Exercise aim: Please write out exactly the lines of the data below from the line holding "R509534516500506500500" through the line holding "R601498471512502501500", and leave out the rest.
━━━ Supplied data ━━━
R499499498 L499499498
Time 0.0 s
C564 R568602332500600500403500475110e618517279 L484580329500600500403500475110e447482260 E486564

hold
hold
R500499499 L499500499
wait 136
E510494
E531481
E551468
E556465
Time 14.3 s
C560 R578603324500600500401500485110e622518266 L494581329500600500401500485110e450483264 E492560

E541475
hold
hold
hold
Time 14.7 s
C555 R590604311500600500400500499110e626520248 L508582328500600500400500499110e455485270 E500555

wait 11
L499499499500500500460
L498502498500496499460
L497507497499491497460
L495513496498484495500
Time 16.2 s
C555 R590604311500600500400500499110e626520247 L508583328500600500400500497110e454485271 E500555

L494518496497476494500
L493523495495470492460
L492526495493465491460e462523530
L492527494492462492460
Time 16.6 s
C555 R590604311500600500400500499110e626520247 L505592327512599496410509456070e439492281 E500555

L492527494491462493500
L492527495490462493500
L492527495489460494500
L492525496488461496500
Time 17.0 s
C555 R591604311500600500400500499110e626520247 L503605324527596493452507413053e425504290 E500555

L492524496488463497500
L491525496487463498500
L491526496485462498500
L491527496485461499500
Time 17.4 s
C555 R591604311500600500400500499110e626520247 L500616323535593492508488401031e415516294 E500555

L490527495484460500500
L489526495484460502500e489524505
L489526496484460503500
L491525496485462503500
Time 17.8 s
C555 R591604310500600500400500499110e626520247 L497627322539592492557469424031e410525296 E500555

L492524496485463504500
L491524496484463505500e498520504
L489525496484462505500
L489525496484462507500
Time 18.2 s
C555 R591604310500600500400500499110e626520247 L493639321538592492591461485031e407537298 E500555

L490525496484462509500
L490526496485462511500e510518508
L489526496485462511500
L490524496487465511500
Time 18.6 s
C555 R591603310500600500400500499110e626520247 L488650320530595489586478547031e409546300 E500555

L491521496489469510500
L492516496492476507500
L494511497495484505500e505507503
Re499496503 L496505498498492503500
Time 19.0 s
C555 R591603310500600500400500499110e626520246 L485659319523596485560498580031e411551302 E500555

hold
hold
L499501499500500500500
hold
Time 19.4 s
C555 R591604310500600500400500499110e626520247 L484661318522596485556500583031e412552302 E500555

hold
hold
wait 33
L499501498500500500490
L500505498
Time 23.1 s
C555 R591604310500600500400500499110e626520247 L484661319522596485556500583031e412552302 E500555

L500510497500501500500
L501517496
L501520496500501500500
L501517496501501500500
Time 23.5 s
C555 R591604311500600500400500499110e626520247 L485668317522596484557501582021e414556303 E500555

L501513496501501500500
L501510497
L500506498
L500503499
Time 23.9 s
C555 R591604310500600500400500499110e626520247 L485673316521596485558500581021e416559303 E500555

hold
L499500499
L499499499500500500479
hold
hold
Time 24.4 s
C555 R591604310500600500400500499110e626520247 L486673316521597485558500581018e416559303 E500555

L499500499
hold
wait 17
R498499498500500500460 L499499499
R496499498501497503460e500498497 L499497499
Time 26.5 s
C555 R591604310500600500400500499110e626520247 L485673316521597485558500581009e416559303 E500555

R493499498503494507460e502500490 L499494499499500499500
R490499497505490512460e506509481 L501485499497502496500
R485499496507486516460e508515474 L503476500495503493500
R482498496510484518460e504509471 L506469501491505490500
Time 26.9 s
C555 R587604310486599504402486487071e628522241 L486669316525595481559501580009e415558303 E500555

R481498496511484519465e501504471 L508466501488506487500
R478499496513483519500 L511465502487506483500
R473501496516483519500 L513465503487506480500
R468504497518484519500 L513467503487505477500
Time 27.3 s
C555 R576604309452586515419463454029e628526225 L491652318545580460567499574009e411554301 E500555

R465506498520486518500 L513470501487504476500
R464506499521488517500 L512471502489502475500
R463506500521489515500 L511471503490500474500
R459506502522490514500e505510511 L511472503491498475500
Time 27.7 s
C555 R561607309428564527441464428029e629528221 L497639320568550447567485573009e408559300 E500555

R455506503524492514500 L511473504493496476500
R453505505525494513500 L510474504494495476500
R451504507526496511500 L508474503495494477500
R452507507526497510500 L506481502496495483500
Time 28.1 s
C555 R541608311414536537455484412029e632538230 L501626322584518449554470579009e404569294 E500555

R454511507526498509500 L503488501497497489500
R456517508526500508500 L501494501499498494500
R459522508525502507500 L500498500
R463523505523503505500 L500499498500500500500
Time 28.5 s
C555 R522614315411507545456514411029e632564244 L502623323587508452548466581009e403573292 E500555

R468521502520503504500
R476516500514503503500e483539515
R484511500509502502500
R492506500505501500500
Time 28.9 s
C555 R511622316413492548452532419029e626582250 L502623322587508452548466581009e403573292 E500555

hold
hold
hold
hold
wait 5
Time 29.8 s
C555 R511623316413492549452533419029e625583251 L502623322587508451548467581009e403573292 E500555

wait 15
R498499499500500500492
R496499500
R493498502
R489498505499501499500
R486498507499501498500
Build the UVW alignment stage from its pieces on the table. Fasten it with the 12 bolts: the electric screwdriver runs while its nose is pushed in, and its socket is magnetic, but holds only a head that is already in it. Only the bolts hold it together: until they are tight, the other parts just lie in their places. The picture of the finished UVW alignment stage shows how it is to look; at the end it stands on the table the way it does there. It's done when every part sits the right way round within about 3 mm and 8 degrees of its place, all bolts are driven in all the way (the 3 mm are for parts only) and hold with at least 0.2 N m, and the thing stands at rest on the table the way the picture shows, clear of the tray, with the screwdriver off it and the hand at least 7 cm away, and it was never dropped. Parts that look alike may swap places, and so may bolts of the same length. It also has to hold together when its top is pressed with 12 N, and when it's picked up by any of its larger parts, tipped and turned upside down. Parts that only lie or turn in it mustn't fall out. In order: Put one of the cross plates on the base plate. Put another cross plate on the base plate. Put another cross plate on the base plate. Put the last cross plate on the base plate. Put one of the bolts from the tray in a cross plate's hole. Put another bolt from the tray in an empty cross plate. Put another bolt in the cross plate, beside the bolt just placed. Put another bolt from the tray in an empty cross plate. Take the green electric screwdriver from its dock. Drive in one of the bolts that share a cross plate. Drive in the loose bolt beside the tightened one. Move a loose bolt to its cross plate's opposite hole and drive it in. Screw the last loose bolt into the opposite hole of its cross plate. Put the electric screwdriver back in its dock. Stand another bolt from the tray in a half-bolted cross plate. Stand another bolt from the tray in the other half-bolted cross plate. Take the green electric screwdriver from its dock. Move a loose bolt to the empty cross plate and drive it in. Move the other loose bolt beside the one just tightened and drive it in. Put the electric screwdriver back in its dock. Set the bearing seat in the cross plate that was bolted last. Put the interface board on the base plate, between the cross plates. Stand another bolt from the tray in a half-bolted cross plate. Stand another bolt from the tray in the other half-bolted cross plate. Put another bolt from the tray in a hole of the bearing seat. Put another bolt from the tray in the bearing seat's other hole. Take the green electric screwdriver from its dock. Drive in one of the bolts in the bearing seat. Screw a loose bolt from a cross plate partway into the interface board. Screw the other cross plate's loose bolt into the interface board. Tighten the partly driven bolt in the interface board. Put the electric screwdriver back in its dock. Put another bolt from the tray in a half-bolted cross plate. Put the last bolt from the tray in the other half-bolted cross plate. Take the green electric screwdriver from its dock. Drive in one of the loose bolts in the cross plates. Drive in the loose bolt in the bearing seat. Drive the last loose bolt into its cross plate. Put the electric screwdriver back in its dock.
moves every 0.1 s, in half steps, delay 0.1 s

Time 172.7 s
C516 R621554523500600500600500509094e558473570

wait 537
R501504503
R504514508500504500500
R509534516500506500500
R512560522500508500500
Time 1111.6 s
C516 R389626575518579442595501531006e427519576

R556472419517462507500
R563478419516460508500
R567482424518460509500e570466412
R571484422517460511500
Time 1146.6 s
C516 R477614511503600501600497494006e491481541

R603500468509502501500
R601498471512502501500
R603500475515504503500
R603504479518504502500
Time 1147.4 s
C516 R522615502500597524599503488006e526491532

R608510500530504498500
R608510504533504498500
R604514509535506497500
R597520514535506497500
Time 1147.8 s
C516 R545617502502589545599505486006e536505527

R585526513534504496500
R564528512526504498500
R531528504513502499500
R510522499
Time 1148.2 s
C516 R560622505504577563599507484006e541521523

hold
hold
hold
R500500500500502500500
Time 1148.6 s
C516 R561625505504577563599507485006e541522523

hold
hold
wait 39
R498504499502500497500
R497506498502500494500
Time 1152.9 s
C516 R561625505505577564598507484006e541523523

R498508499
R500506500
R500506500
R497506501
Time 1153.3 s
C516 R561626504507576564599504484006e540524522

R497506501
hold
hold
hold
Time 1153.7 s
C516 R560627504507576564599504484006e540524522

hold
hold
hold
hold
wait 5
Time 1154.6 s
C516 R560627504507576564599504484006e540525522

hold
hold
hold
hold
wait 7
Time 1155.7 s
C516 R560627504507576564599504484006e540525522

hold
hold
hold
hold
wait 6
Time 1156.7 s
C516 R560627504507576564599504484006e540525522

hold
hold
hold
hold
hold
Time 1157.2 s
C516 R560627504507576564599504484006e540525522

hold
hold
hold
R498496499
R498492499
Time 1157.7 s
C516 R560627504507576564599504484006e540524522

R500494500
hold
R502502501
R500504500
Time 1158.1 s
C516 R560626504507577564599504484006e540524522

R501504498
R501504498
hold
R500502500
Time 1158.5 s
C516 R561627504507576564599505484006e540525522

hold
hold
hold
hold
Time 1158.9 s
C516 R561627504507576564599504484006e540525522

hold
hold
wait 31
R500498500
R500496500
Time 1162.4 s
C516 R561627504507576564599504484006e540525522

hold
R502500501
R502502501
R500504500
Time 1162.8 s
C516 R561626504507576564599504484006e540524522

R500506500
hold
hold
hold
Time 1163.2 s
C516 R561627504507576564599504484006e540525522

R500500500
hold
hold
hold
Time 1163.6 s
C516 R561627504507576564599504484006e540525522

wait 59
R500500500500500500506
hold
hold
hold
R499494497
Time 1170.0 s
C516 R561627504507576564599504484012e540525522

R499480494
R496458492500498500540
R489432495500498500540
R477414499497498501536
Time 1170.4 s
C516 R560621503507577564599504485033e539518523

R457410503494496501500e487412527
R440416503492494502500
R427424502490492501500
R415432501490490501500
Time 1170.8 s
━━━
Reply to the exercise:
R509534516500506500500
R512560522500508500500
Time 1111.6 s
C516 R389626575518579442595501531006e427519576

R556472419517462507500
R563478419516460508500
R567482424518460509500e570466412
R571484422517460511500
Time 1146.6 s
C516 R477614511503600501600497494006e491481541

R603500468509502501500
R601498471512502501500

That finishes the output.